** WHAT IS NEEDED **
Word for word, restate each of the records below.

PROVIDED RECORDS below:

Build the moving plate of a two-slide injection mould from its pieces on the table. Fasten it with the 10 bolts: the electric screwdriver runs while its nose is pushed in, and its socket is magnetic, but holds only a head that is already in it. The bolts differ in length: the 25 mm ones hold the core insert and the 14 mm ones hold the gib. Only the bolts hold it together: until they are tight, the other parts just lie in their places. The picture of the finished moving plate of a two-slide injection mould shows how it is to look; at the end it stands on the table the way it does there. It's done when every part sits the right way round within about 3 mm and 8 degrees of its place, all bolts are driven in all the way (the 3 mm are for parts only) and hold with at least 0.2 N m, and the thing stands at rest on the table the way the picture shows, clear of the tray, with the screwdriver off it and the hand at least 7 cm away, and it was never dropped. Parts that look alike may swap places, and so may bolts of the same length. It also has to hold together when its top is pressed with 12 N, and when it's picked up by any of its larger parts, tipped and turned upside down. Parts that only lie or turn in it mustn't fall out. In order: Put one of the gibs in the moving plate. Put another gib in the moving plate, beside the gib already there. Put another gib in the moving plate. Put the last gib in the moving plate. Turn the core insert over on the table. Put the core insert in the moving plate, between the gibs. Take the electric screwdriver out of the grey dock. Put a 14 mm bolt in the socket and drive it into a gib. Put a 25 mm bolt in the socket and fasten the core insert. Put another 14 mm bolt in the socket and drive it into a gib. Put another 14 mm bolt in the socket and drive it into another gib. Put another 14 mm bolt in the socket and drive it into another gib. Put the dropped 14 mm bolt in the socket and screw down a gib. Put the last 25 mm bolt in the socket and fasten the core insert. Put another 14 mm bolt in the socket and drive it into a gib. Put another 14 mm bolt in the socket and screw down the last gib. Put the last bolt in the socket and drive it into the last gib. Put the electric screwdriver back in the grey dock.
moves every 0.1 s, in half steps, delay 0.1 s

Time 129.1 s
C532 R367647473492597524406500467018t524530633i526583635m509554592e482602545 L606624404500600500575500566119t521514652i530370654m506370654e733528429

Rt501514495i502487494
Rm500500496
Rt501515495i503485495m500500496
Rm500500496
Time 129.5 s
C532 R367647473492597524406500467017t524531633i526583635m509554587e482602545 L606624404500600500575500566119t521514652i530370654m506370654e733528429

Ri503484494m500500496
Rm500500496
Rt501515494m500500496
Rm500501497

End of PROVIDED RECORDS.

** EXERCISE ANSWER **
Build the moving plate of a two-slide injection mould from its pieces on the table. Fasten it with the 10 bolts: the electric screwdriver runs while its nose is pushed in, and its socket is magnetic, but holds only a head that is already in it. The bolts differ in length: the 25 mm ones hold the core insert and the 14 mm ones hold the gib. Only the bolts hold it together: until they are tight, the other parts just lie in their places. The picture of the finished moving plate of a two-slide injection mould shows how it is to look; at the end it stands on the table the way it does there. It's done when every part sits the right way round within about 3 mm and 8 degrees of its place, all bolts are driven in all the way (the 3 mm are for parts only) and hold with at least 0.2 N m, and the thing stands at rest on the table the way the picture shows, clear of the tray, with the screwdriver off it and the hand at least 7 cm away, and it was never dropped. Parts that look alike may swap places, and so may bolts of the same length. It also has to hold together when its top is pressed with 12 N, and when it's picked up by any of its larger parts, tipped and turned upside down. Parts that only lie or turn in it mustn't fall out. In order: Put one of the gibs in the moving plate. Put another gib in the moving plate, beside the gib already there. Put another gib in the moving plate. Put the last gib in the moving plate. Turn the core insert over on the table. Put the core insert in the moving plate, between the gibs. Take the electric screwdriver out of the grey dock. Put a 14 mm bolt in the socket and drive it into a gib. Put a 25 mm bolt in the socket and fasten the core insert. Put another 14 mm bolt in the socket and drive it into a gib. Put another 14 mm bolt in the socket and drive it into another gib. Put another 14 mm bolt in the socket and drive it into another gib. Put the dropped 14 mm bolt in the socket and screw down a gib. Put the last 25 mm bolt in the socket and fasten the core insert. Put another 14 mm bolt in the socket and drive it into a gib. Put another 14 mm bolt in the socket and screw down the last gib. Put the last bolt in the socket and drive it into the last gib. Put the electric screwdriver back in the grey dock.
moves every 0.1 s, in half steps, delay 0.1 s

Time 129.1 s
C532 R367647473492597524406500467018t524530633i526583635m509554592e482602545 L606624404500600500575500566119t521514652i530370654m506370654e733528429

Rt501514495i502487494
Rm500500496
Rt501515495i503485495m500500496
Rm500500496
Time 129.5 s
C532 R367647473492597524406500467017t524531633i526583635m509554587e482602545 L606624404500600500575500566119t521514652i530370654m506370654e733528429

Ri503484494m500500496
Rm500500496
Rt501515494m500500496
Rm500501497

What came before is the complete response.